Искусство неуправляемой жизни. Дальний Восток - страница 7



.

Патрициат постепенно получает доступ к «настоящим» дворянским титулам. «Титулы на продажу» становятся одним из популярных товаров, поставляемых на рынок государством. Аристократия крови и аристократия денег сближаются. Экономическая деятельность, ранее выполнявшая сугубо техническую функцию, обретает (правда, не совсем «чистый») статус. При этом возникает новая хозяйственная «подпитка» традиционной социальной структуры.

Более того, заработанные в ходе торгово-промышленных операций средства в ряде случаев вкладываются не в новый хозяйственный цикл, а в земельные ренты, несколько менее доходные, вливаясь в традиционные формы хозяйствования. Таким образом, богатство, хотя пока и не вполне явно, оказывается социальным лифтом, способным качественно изменить статус его обладателя.

Несмотря на уникальность итальянского опыта, определенное взаимопроникновение аристократии, крови и денег мы можем обнаружить, пусть в меньшем масштабе, и во Франции, Испании, Англии. Знаменитые английские огораживания и французские откупа тоже были формой такого взаимопроникновения. Однако между Севером и Югом имелось и принципиальное отличие. Население южных городов не создавало новых статусов и не стремилось присвоить статусную структуру дворянства. Воспроизводилась традиционная цеховая структура с присущим ей набором статусов. Если же городской патриций оказывался достаточно сильным, он «вливался» в дворянство. То есть само по себе богатство еще не являлось источником статуса, но лишь позволяло его приобрести.

На Севере дело обстояло сложнее.

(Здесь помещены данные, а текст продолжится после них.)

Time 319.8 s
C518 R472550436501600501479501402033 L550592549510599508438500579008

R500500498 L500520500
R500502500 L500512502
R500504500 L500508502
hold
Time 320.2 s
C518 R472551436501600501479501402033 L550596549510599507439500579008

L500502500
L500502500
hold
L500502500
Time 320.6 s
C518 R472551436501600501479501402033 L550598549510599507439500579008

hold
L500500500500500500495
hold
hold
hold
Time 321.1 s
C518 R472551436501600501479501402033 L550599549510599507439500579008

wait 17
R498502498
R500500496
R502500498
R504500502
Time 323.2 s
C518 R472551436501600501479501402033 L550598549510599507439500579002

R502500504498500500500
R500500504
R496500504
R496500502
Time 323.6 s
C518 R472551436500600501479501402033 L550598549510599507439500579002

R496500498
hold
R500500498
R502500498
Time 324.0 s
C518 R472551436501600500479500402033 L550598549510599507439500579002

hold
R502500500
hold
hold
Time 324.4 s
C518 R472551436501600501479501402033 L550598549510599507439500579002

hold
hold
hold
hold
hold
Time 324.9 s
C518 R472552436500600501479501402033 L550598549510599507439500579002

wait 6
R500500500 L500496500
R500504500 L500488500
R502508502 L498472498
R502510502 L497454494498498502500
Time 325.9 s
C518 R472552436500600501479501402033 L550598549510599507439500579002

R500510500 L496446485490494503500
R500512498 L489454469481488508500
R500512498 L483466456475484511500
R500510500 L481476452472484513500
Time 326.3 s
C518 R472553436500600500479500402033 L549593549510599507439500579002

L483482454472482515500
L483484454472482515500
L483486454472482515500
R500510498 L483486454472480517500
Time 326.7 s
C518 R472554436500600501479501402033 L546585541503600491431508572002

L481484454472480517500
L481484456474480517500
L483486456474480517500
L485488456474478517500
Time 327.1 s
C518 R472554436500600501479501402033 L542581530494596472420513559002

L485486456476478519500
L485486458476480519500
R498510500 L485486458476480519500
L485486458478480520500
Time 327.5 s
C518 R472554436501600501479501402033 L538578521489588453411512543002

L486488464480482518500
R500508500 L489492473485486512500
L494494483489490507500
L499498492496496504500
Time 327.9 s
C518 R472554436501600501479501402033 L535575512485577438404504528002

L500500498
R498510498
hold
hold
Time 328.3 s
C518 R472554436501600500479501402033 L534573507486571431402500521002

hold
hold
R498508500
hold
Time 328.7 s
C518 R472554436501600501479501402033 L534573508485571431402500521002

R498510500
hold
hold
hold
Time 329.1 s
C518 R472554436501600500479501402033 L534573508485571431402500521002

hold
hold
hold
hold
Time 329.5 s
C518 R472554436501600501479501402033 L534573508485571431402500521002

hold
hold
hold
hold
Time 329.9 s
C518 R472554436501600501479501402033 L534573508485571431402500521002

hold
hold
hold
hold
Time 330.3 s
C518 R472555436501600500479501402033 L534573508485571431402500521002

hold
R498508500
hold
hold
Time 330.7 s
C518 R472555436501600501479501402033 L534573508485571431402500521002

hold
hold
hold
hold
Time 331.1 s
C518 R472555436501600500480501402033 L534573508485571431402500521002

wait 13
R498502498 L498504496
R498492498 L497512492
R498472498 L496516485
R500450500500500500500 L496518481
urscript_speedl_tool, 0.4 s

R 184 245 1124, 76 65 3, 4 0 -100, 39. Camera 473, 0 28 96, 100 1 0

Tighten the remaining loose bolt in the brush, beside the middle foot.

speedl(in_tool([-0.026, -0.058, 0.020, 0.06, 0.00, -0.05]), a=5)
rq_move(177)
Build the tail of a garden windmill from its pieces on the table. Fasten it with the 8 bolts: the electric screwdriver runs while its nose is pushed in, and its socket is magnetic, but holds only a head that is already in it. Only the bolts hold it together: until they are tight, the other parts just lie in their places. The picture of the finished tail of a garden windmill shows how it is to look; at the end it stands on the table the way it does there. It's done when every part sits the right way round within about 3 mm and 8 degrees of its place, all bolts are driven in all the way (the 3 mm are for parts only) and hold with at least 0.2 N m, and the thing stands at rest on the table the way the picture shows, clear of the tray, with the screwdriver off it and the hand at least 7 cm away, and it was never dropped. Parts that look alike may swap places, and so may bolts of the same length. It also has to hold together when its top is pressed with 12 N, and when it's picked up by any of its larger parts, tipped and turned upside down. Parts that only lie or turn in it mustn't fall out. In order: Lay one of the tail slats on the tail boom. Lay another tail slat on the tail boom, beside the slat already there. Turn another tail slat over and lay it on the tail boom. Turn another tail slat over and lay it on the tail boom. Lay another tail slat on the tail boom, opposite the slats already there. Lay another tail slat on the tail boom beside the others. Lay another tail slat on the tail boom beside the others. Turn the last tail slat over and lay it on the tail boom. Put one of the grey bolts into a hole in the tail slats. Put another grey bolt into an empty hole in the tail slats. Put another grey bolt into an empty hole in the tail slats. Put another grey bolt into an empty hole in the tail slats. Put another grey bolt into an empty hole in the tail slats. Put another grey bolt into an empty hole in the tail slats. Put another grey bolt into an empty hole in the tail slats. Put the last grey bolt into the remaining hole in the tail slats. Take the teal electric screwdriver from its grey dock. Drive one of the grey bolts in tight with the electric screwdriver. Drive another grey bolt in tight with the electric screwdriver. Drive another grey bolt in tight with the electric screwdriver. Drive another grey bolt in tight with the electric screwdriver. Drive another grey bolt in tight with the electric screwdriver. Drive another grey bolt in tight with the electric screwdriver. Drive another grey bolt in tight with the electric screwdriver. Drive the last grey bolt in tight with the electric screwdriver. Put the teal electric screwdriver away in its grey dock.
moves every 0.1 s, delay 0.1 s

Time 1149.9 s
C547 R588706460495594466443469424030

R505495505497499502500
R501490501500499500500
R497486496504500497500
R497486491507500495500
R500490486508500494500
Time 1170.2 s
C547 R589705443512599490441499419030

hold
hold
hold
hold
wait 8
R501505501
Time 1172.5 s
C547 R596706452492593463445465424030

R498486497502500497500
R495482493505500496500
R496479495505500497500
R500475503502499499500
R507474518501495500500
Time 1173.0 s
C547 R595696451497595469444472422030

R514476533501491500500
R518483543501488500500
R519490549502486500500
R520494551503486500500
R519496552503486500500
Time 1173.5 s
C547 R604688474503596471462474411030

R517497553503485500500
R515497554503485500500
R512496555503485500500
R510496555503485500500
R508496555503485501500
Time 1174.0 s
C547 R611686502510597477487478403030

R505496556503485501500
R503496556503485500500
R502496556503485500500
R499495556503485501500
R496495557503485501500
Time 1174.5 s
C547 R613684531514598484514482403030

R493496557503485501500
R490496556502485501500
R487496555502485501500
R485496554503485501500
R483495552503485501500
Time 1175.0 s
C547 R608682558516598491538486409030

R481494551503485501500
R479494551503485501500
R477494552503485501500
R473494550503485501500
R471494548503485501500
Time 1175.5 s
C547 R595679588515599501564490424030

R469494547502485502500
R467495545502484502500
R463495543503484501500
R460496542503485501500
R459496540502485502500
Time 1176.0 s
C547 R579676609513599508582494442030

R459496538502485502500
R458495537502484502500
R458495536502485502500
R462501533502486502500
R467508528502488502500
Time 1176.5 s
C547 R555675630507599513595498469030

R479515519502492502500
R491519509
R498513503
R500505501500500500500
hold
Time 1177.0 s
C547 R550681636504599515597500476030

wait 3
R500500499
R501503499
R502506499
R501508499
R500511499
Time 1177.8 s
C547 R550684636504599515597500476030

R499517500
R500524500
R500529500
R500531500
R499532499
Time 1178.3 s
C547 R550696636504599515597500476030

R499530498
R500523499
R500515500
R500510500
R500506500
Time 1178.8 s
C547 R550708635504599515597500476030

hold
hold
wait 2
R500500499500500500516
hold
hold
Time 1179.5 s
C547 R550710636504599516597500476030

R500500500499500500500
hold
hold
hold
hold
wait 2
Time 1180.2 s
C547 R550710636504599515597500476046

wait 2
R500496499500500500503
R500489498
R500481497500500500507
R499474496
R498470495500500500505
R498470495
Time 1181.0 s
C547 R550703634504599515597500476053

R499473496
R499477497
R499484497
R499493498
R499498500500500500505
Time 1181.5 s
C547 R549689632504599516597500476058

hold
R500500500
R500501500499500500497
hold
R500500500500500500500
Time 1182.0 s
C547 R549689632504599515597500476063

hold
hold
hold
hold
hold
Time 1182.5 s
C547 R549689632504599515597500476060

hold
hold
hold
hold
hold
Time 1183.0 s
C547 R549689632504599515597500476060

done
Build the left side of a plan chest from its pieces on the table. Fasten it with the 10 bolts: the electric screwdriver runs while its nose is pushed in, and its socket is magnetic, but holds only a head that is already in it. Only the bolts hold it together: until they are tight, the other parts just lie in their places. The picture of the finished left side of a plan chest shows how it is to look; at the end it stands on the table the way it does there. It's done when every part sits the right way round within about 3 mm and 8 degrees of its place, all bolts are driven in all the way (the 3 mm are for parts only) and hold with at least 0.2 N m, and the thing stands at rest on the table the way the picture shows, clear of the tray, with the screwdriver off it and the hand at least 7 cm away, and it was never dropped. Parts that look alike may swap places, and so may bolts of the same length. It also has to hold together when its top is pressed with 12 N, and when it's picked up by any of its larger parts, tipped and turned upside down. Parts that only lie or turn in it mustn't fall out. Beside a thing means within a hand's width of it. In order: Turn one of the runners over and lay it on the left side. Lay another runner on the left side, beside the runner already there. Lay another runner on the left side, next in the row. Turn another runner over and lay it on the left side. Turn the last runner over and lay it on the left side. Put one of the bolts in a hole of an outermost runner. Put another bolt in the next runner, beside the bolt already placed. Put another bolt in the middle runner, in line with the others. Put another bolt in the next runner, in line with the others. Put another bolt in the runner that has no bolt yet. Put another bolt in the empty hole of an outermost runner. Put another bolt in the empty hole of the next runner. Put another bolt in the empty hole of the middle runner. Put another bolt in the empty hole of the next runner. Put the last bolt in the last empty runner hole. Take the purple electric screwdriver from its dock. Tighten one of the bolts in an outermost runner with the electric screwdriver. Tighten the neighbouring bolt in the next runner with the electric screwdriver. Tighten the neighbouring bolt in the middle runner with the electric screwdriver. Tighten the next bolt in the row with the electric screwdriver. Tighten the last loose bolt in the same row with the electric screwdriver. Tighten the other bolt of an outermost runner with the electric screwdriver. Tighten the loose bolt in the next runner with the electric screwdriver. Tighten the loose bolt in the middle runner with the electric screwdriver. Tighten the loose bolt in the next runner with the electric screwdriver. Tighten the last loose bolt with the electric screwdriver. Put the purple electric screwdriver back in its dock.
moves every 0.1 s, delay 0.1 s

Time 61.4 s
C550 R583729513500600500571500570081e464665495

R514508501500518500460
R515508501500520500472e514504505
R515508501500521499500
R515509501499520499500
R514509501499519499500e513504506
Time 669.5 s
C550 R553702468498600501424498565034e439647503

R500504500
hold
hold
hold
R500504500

Новый предприниматель, связанный с «мировыми» рынками, был сильнее цеха, но не дотягивал до уровня венецианского или даже гамбургского патриция, способного влиться в дворянство. Не менее важным было и то, что его деятельность в минимальной степени регулировалась местным сообществом. Он не занимал в нем какой-либо статусной позиции и не стремился его возглавить.

Он ломал или игнорировал его, ориентируясь на иные территориально– хозяйственные объединения и связи. Не случайно так негативно воспринимались владельцы мануфактур представителями традиционной цеховой верхушки. В результате купец или мануфактурщик (суконщик) не мог приобщиться ни к одной из существовавших в тот период статусных шкал, повисая в безвоздушном пространстве и тем самым лишаясь «социальной видимости», жизненного мира, возможности повседневной коммуникации.

Его коммуникация ограничивалась сугубо профессиональной, то есть технической. Он оказывался Робинзоном Крузо, даже не попадая на необитаемый остров. Но именно это его положение создавало в конечном итоге ресурс, позволявший обществу воспроизводить себя. Мануфактура и международная торговля становились средством не только личного обогащения, но и выживания общества. Богатея, новый предприниматель обеспечивал «работу тысячам», в то время как все остальные формы хозяйствования в лучшем случае поддерживали существование самих работников при минимальном уровне изъятия.

Но, являясь совершенно необходимыми для общества, новые предприниматели попадали в коммуникативную ловушку. Профессиональная коммуникация и коммуникация социальная существовали для них в непересекающихся пространствах. Не случайно в документах той эпохи купцы, промышленники чаще всего представали странными либо даже враждебными «добрым людям» персонажами. В ходе профессиональной коммуникации они обретали средства к существованию и давали их другим. Для обретения статуса, видимости и понятности для других требовалась социальная коммуникация. Однако поскольку новые слои тратили все свои силы на хозяйственную деятельность, на социальные контакты их просто не оставалось.